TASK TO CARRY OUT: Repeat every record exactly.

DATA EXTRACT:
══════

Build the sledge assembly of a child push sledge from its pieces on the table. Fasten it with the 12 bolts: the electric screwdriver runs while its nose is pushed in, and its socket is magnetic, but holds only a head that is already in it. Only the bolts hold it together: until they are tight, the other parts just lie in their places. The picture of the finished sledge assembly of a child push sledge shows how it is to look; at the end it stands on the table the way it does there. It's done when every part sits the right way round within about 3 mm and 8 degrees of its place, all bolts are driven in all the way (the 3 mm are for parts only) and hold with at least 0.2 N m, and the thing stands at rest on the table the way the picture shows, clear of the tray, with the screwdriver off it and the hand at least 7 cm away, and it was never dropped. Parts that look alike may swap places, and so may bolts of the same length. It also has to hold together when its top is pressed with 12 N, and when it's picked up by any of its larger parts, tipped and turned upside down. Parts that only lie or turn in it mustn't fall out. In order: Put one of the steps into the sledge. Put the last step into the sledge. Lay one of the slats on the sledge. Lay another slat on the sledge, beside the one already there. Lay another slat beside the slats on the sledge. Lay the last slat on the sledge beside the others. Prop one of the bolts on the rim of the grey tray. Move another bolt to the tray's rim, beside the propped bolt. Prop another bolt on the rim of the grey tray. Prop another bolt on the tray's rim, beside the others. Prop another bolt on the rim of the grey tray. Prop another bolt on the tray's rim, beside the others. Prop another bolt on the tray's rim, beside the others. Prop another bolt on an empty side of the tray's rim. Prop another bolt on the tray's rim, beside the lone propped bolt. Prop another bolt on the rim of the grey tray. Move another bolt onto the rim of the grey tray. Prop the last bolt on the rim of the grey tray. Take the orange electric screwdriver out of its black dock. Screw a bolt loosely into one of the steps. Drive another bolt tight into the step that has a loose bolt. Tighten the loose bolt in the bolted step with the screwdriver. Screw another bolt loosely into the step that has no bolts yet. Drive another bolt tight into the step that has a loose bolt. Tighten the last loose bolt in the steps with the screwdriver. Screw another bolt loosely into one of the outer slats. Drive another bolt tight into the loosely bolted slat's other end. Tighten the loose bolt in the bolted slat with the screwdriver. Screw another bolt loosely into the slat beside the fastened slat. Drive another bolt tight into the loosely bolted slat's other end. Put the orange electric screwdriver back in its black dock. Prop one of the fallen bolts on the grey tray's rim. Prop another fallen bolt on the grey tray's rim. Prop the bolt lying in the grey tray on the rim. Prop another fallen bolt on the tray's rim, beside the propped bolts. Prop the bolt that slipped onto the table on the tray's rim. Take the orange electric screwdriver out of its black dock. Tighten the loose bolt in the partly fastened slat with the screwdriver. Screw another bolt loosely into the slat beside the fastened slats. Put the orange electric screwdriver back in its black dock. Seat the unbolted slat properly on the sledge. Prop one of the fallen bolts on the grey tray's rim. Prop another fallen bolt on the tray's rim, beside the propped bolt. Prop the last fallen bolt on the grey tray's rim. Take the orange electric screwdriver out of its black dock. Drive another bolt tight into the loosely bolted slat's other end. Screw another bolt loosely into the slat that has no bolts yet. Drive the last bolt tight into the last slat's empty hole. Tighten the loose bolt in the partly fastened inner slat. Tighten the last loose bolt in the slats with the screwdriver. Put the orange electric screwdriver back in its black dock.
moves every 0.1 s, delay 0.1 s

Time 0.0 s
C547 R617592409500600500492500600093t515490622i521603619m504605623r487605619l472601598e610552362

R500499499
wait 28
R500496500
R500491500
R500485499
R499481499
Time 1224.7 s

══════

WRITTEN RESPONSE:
Build the sledge assembly of a child push sledge from its pieces on the table. Fasten it with the 12 bolts: the electric screwdriver runs while its nose is pushed in, and its socket is magnetic, but holds only a head that is already in it. Only the bolts hold it together: until they are tight, the other parts just lie in their places. The picture of the finished sledge assembly of a child push sledge shows how it is to look; at the end it stands on the table the way it does there. It's done when every part sits the right way round within about 3 mm and 8 degrees of its place, all bolts are driven in all the way (the 3 mm are for parts only) and hold with at least 0.2 N m, and the thing stands at rest on the table the way the picture shows, clear of the tray, with the screwdriver off it and the hand at least 7 cm away, and it was never dropped. Parts that look alike may swap places, and so may bolts of the same length. It also has to hold together when its top is pressed with 12 N, and when it's picked up by any of its larger parts, tipped and turned upside down. Parts that only lie or turn in it mustn't fall out. In order: Put one of the steps into the sledge. Put the last step into the sledge. Lay one of the slats on the sledge. Lay another slat on the sledge, beside the one already there. Lay another slat beside the slats on the sledge. Lay the last slat on the sledge beside the others. Prop one of the bolts on the rim of the grey tray. Move another bolt to the tray's rim, beside the propped bolt. Prop another bolt on the rim of the grey tray. Prop another bolt on the tray's rim, beside the others. Prop another bolt on the rim of the grey tray. Prop another bolt on the tray's rim, beside the others. Prop another bolt on the tray's rim, beside the others. Prop another bolt on an empty side of the tray's rim. Prop another bolt on the tray's rim, beside the lone propped bolt. Prop another bolt on the rim of the grey tray. Move another bolt onto the rim of the grey tray. Prop the last bolt on the rim of the grey tray. Take the orange electric screwdriver out of its black dock. Screw a bolt loosely into one of the steps. Drive another bolt tight into the step that has a loose bolt. Tighten the loose bolt in the bolted step with the screwdriver. Screw another bolt loosely into the step that has no bolts yet. Drive another bolt tight into the step that has a loose bolt. Tighten the last loose bolt in the steps with the screwdriver. Screw another bolt loosely into one of the outer slats. Drive another bolt tight into the loosely bolted slat's other end. Tighten the loose bolt in the bolted slat with the screwdriver. Screw another bolt loosely into the slat beside the fastened slat. Drive another bolt tight into the loosely bolted slat's other end. Put the orange electric screwdriver back in its black dock. Prop one of the fallen bolts on the grey tray's rim. Prop another fallen bolt on the grey tray's rim. Prop the bolt lying in the grey tray on the rim. Prop another fallen bolt on the tray's rim, beside the propped bolts. Prop the bolt that slipped onto the table on the tray's rim. Take the orange electric screwdriver out of its black dock. Tighten the loose bolt in the partly fastened slat with the screwdriver. Screw another bolt loosely into the slat beside the fastened slats. Put the orange electric screwdriver back in its black dock. Seat the unbolted slat properly on the sledge. Prop one of the fallen bolts on the grey tray's rim. Prop another fallen bolt on the tray's rim, beside the propped bolt. Prop the last fallen bolt on the grey tray's rim. Take the orange electric screwdriver out of its black dock. Drive another bolt tight into the loosely bolted slat's other end. Screw another bolt loosely into the slat that has no bolts yet. Drive the last bolt tight into the last slat's empty hole. Tighten the loose bolt in the partly fastened inner slat. Tighten the last loose bolt in the slats with the screwdriver. Put the orange electric screwdriver back in its black dock.
moves every 0.1 s, delay 0.1 s

Time 0.0 s
C547 R617592409500600500492500600093t515490622i521603619m504605623r487605619l472601598e610552362

R500499499
wait 28
R500496500
R500491500
R500485499
R499481499
Time 1224.7 s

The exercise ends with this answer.